Compatible sets do not contain the arguments A and B if A attacks B (or vice versa); however they can accommodate weak attacks between their members. This means in Example 3, the set \(\left\{ A_5,A_6\right\} \) is compatible, but \(\left\{ A_2, A_6\right\} \) is not. Now we are entitled to define semantics to deal with compatible sets:

Definition 11

(Semantics). Let \( AF = (\mathcal A, \mathcal D, \mathcal D')\) be an \( AF _2\) and \(S \subseteq \mathcal A\) be a compatible set of arguments. Then \(X \in \mathcal A\) is acceptable with respect to S iff

  • \(\forall Y \in \mathcal A\) such that \((Y,X) \in \mathcal D\) : \(\exists Z \in S\) such that \((Z, Y ) \in \mathcal D\) and

  • \(\forall Y \in \mathcal A\) such that \((Y,X) \in \mathcal D'\) : \(\exists Z \in S\) such that \((Z, Y ) \in \mathcal D \cup \mathcal D'\).
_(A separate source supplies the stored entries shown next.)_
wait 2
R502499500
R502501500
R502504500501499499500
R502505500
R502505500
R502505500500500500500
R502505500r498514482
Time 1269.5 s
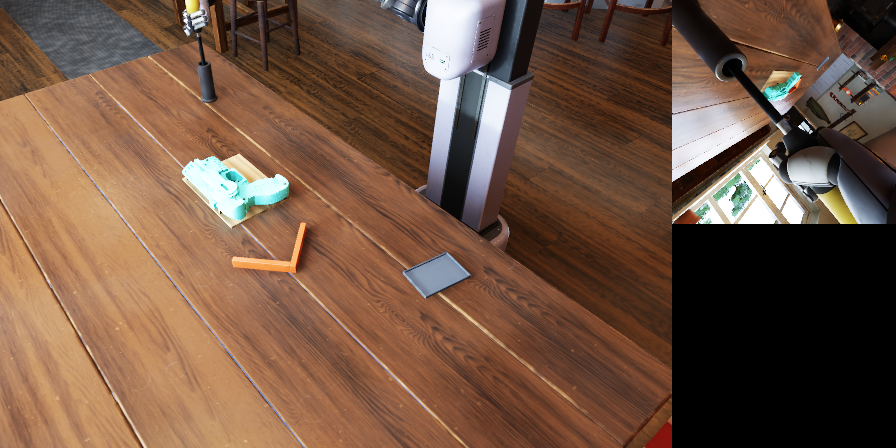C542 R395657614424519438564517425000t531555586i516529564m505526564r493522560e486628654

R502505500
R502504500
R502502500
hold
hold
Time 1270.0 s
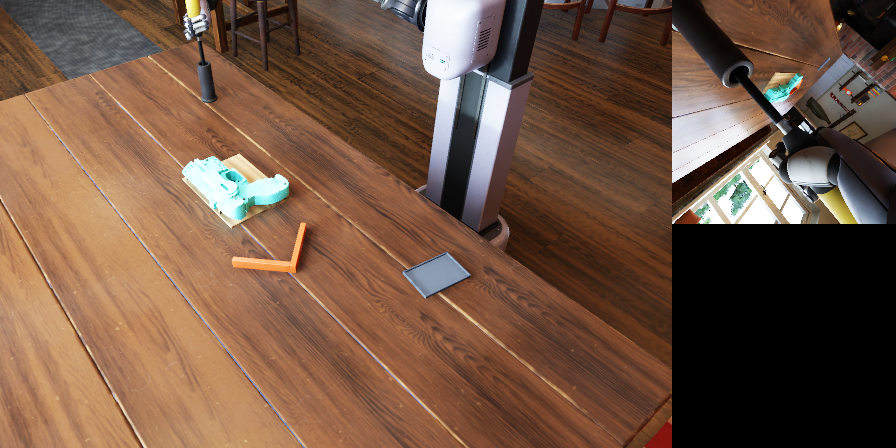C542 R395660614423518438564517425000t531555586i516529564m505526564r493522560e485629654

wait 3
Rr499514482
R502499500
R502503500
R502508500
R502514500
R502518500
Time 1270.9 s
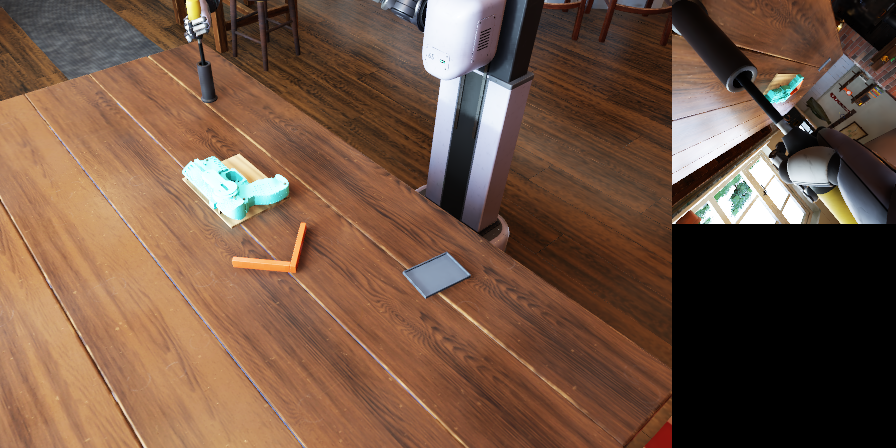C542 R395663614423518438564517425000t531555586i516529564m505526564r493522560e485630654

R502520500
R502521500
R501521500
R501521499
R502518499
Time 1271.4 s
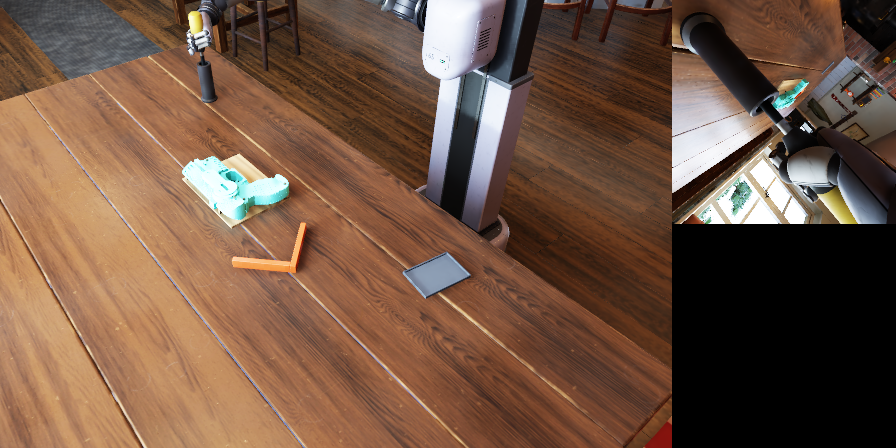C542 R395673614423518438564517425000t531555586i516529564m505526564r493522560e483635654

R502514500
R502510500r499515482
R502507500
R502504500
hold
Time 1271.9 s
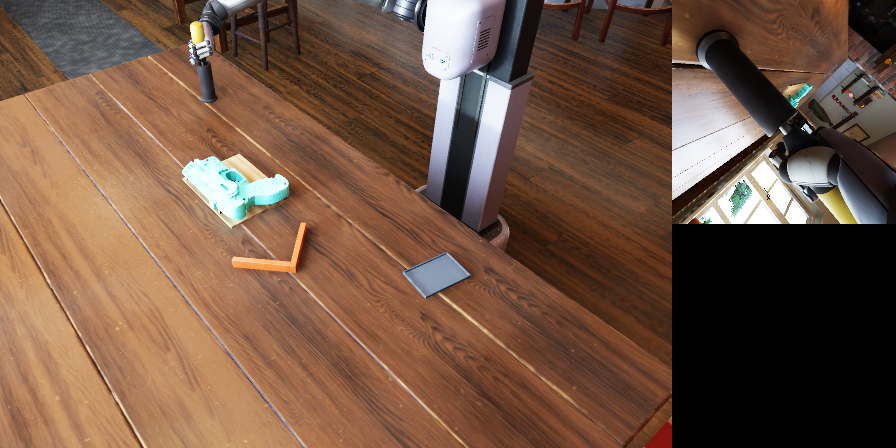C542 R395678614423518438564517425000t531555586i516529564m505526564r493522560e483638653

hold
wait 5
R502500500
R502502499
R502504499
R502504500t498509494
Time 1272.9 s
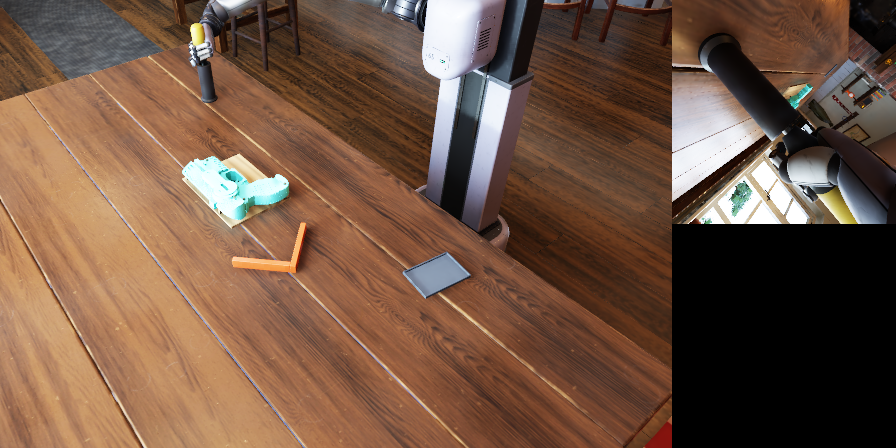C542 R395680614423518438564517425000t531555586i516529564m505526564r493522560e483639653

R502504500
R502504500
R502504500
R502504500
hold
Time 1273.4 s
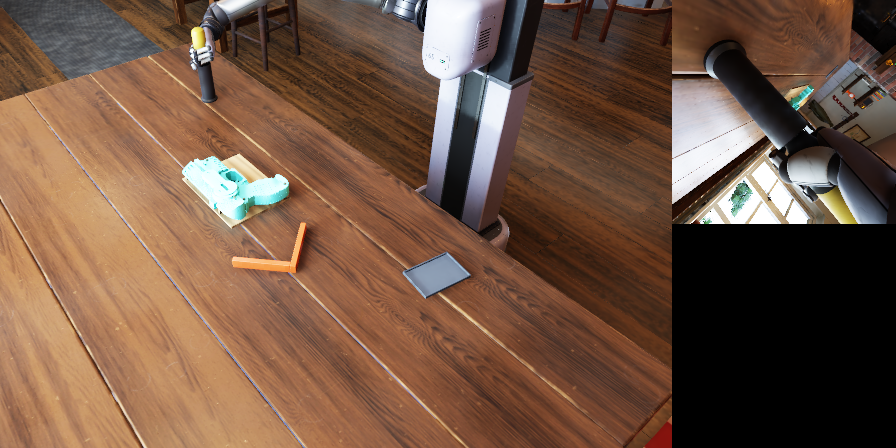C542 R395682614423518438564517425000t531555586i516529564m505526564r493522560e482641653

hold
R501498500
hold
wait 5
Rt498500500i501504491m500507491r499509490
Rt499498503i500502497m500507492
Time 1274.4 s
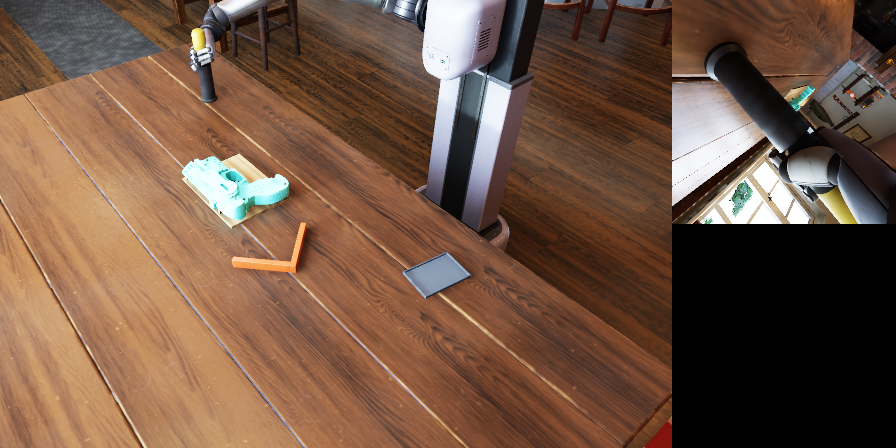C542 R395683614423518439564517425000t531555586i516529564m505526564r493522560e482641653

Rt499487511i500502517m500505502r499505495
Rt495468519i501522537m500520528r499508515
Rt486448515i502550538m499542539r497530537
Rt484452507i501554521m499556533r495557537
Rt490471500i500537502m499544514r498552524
We define \(f_ AF (S) = \left\{ A \in \mathcal A\mid A \text { is acceptable w.r.t. } S\right\} \). For a compatible set S in \( AF \), we say 1) S is an admissible set of \( AF \) iff \(S \subseteq F_ AF (S)\); 2) S is a complete extension of \( AF \) iff \(f_ AF (S) = S\); 3) S is a preferred extension of \( AF \) iff it is a set inclusion maximal complete extension of \( AF \); 4) S is the grounded extension iff it is the set inclusion minimal complete extension of \( AF \); 5) S is a stable extension iff S is complete extension of \( AF \) and \(\forall Y \not \in S\), \(\exists X \in S\) s.t. \((X, Y ) \in \mathcal D \cup \mathcal D'\). 6) S is a semi-stable extension iff it is a complete extension of \( AF \) such that there is no complete extension \(S_1\) of \( AF \) in which \(S \cup S^+ \subset S_1 \cup S_1^+\).
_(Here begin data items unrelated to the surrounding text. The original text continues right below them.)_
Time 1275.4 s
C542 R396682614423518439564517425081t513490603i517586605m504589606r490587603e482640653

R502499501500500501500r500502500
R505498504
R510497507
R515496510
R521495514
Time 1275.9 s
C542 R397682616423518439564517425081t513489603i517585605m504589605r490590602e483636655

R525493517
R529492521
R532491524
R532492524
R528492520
Notice for an argument X to be acceptable w.r.t. S, if \((Y,X) \in \mathcal D\), there should exist an argument \(Z \in S\) such that \((Z,Y) \in \mathcal D\), i.e., a weak defeat as \((Z,Y) \in \mathcal D'\) is not robust enough to defend a defeat as \((Y,X) \in \mathcal D\). Otherwise, X defends a weak defeat \((Y,X) \in \mathcal D'\) if \(\exists Z \in S\) such that Z (weak) defeats Y.

Example 4

(Example 3 continued).

Regarding the \( AF _2\) constructed in Example 3, we obtain

  • Complete Extensions: \(\left\{ A_1, A_3, A_4\right\} \), \(\left\{ A_1, A_3, A_4, A_5\right\} \), \(\left\{ A_1, A_3, A_4, A_6\right\} \), \(\{A_1,A_3, A_4, A_5, A_6 \}\);

  • Grounded Extension: \(\left\{ A_1, A_3, A_4\right\} \);

  • Preferred Extension: \(\left\{ A_1, A_3, A_4, A_5, A_6\right\} \)

  • Stable/Semi-stable Extensions: \(\left\{ A_1, A_3, A_4, A_6\right\} \), \(\left\{ A_1, A_3, A_4, A_5, A_6\right\} \)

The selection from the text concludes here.